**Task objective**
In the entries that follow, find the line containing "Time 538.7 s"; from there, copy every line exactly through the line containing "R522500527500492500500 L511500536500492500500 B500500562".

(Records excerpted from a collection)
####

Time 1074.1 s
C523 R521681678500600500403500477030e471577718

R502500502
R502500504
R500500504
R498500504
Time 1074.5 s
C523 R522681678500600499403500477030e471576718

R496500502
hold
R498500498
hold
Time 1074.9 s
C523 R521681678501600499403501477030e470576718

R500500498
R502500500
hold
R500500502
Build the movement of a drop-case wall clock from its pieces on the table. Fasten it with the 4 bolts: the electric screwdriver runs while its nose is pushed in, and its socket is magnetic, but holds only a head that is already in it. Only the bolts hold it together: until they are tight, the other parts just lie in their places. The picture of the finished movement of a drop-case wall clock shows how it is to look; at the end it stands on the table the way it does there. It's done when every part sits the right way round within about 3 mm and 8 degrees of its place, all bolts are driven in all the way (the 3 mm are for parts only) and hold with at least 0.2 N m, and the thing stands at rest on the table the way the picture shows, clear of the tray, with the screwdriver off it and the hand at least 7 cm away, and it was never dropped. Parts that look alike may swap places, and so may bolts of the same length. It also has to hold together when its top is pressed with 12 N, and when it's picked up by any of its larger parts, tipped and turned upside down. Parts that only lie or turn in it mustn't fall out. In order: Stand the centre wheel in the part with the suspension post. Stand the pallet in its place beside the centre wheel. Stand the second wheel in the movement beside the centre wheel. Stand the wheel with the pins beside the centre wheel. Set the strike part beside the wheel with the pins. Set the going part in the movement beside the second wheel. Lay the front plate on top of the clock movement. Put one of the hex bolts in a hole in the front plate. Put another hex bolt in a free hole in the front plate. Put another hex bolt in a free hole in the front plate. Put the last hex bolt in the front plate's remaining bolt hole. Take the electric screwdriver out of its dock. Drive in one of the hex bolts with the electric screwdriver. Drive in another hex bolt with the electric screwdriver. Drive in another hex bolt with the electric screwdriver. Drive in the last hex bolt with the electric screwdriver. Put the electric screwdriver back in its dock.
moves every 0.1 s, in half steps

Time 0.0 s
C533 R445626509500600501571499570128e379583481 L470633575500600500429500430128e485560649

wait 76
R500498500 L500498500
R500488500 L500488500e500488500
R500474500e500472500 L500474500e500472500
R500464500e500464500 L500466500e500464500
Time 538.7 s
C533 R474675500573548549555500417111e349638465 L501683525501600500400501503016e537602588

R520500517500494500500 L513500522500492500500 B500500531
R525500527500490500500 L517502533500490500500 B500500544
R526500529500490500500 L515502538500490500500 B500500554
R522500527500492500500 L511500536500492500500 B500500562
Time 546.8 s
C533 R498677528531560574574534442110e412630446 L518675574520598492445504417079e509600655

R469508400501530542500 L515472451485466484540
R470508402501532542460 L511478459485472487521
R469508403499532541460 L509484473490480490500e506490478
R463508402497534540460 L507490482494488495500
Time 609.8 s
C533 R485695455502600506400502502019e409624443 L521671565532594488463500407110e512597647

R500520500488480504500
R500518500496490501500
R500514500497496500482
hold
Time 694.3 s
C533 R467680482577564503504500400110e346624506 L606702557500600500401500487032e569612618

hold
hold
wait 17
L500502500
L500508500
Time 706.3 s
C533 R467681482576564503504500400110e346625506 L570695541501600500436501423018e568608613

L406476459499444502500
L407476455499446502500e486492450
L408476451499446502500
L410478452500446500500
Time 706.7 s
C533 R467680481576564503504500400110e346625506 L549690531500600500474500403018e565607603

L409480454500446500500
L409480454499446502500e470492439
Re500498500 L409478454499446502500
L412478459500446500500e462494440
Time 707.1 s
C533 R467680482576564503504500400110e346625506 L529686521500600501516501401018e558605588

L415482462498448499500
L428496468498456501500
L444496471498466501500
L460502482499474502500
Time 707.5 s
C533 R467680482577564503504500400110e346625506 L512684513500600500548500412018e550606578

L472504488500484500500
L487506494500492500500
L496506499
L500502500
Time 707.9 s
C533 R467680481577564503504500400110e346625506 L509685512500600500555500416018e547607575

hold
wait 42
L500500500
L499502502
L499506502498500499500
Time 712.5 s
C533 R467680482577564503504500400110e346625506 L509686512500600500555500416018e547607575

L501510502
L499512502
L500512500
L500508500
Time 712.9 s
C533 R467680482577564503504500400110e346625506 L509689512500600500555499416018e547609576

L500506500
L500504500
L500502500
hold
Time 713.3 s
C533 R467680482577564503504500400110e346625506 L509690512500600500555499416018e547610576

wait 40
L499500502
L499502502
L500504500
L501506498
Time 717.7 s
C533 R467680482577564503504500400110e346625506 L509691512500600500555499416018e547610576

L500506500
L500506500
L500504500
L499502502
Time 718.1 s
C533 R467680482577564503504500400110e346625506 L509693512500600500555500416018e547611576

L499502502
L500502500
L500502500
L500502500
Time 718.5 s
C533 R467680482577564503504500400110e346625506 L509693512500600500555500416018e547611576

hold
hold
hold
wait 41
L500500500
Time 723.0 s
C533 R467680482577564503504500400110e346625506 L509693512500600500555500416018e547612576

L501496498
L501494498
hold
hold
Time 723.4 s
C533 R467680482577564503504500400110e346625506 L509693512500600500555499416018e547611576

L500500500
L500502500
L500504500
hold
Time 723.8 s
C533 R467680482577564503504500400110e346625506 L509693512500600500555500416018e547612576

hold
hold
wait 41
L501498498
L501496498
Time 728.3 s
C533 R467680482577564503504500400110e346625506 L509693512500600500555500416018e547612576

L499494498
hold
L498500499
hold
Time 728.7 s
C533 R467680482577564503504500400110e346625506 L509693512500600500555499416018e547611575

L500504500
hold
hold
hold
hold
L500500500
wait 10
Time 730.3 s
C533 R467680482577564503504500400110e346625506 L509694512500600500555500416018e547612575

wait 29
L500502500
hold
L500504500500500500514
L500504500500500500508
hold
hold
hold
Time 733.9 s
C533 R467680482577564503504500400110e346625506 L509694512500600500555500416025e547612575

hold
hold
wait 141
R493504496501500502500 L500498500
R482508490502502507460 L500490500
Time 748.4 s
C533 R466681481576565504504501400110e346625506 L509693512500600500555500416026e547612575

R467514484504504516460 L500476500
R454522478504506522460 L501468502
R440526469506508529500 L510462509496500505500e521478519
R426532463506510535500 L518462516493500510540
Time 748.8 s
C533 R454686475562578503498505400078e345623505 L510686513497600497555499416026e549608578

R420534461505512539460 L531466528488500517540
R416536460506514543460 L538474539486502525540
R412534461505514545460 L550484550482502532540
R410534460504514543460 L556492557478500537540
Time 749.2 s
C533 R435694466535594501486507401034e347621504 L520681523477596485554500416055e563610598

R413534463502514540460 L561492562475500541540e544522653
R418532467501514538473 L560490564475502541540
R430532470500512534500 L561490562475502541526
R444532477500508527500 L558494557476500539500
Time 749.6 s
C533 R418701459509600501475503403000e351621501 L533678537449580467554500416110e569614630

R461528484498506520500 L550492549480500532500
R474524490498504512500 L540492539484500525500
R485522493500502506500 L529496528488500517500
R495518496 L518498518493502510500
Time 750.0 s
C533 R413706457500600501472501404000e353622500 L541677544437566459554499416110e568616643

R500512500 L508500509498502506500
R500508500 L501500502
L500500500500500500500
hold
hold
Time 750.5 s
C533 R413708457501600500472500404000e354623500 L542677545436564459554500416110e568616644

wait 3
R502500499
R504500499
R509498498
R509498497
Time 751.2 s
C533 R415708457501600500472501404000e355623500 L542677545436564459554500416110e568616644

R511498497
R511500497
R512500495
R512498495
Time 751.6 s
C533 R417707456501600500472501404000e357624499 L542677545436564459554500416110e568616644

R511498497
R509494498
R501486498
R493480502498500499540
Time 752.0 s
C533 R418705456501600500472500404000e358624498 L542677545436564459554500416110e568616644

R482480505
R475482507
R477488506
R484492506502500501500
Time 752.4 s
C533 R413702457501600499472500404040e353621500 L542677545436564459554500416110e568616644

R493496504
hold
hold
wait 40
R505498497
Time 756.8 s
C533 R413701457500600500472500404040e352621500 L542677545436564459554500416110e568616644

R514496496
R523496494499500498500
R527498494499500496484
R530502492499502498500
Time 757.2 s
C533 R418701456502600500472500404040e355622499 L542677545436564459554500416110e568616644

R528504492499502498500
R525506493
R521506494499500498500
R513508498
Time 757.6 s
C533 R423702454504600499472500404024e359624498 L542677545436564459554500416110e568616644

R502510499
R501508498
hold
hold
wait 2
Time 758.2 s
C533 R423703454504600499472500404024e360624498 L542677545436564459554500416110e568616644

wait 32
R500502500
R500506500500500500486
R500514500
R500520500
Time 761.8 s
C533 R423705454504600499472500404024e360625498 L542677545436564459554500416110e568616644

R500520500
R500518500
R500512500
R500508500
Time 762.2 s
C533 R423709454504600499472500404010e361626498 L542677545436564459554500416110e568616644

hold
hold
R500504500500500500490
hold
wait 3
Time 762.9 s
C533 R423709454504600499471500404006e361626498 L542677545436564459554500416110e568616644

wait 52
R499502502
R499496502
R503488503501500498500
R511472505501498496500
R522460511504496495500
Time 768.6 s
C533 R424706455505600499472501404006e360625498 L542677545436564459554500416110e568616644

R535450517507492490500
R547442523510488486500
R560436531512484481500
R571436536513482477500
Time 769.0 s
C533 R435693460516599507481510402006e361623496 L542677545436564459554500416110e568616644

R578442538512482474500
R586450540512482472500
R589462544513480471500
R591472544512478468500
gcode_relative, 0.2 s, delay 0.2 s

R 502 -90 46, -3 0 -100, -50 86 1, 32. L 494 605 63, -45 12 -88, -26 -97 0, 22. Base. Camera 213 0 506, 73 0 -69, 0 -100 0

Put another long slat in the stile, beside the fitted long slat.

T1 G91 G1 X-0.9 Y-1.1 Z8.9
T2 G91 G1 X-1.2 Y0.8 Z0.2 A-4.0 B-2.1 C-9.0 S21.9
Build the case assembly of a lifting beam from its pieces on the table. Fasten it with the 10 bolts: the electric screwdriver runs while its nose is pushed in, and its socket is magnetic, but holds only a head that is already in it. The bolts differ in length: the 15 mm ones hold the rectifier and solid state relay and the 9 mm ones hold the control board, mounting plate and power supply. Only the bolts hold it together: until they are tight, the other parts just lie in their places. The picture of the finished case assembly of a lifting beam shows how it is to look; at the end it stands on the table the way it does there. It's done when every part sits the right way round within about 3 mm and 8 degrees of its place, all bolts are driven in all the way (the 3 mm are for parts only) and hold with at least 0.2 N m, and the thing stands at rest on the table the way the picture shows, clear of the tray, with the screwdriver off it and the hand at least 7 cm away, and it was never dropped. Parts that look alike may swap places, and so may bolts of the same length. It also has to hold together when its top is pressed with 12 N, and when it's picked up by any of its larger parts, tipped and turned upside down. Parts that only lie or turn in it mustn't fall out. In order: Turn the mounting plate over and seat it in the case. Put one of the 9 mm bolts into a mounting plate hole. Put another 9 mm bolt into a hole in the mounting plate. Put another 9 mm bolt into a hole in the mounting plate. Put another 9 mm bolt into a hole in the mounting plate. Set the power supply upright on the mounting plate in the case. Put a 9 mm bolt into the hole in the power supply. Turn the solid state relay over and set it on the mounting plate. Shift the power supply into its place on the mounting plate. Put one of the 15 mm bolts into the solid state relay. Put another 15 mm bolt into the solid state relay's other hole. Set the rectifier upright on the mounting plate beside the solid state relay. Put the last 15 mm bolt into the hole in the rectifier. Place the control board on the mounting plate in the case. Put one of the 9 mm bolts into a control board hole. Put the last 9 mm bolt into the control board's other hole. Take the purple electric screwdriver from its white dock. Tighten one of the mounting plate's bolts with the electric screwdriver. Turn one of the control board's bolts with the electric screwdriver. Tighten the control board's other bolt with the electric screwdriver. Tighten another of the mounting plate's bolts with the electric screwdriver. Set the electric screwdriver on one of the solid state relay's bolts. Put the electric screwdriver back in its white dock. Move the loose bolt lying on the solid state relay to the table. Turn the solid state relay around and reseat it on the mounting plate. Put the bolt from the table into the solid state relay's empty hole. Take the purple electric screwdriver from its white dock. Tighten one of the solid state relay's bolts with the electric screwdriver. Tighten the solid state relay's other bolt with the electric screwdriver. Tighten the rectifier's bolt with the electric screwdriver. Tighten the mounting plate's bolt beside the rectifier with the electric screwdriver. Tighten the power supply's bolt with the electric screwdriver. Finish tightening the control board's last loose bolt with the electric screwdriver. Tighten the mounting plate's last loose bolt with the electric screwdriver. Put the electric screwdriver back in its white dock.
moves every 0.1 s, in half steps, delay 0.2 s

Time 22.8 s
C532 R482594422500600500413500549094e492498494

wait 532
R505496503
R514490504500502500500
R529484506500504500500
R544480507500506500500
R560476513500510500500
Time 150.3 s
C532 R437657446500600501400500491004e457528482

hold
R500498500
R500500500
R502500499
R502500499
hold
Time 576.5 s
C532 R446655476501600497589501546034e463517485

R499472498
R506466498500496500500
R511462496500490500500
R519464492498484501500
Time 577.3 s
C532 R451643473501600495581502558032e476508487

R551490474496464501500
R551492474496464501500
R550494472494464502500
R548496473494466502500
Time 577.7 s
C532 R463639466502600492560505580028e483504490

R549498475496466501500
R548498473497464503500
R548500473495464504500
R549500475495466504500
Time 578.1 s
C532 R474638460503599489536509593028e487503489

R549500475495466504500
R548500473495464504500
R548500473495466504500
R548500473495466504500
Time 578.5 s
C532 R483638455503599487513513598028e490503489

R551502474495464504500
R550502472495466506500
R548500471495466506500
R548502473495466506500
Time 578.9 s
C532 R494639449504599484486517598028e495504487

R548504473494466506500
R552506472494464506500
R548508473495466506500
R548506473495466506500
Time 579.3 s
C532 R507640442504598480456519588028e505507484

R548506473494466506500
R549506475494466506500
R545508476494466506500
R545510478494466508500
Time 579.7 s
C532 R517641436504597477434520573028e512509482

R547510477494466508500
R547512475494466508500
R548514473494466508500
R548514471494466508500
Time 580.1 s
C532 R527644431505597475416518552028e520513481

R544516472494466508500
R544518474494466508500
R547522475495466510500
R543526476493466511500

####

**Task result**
Time 538.7 s
C533 R474675500573548549555500417111e349638465 L501683525501600500400501503016e537602588

R520500517500494500500 L513500522500492500500 B500500531
R525500527500490500500 L517502533500490500500 B500500544
R526500529500490500500 L515502538500490500500 B500500554
R522500527500492500500 L511500536500492500500 B500500562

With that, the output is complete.